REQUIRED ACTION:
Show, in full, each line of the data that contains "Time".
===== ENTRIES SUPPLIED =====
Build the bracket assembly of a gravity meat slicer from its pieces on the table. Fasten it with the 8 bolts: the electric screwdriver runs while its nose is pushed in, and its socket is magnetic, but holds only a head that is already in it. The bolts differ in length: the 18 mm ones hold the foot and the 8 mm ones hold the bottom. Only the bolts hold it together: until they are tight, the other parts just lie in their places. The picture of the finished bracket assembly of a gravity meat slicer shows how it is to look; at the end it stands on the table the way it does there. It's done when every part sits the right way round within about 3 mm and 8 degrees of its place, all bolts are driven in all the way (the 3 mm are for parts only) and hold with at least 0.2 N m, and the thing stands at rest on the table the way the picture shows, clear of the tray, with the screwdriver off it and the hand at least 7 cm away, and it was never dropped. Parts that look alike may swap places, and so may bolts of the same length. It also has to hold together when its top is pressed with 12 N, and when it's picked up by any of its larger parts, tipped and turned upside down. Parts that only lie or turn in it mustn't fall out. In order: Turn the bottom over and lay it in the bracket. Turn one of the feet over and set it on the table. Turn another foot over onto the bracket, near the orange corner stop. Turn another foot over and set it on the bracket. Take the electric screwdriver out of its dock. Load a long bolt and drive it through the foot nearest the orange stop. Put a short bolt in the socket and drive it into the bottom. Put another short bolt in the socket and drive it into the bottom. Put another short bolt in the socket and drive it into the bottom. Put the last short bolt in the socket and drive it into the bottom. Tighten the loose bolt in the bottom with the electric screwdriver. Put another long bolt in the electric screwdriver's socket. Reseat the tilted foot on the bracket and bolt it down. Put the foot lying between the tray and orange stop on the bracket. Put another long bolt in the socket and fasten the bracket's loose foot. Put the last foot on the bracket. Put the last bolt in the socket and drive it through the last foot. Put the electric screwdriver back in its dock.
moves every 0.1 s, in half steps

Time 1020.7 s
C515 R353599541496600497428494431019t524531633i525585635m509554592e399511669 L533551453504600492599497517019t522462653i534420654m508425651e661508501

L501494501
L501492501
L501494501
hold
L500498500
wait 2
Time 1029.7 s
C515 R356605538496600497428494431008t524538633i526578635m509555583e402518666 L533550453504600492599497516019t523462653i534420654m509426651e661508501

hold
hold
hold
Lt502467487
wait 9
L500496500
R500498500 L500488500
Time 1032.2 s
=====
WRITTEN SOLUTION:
Time 1020.7 s
Time 1029.7 s
Time 1032.2 s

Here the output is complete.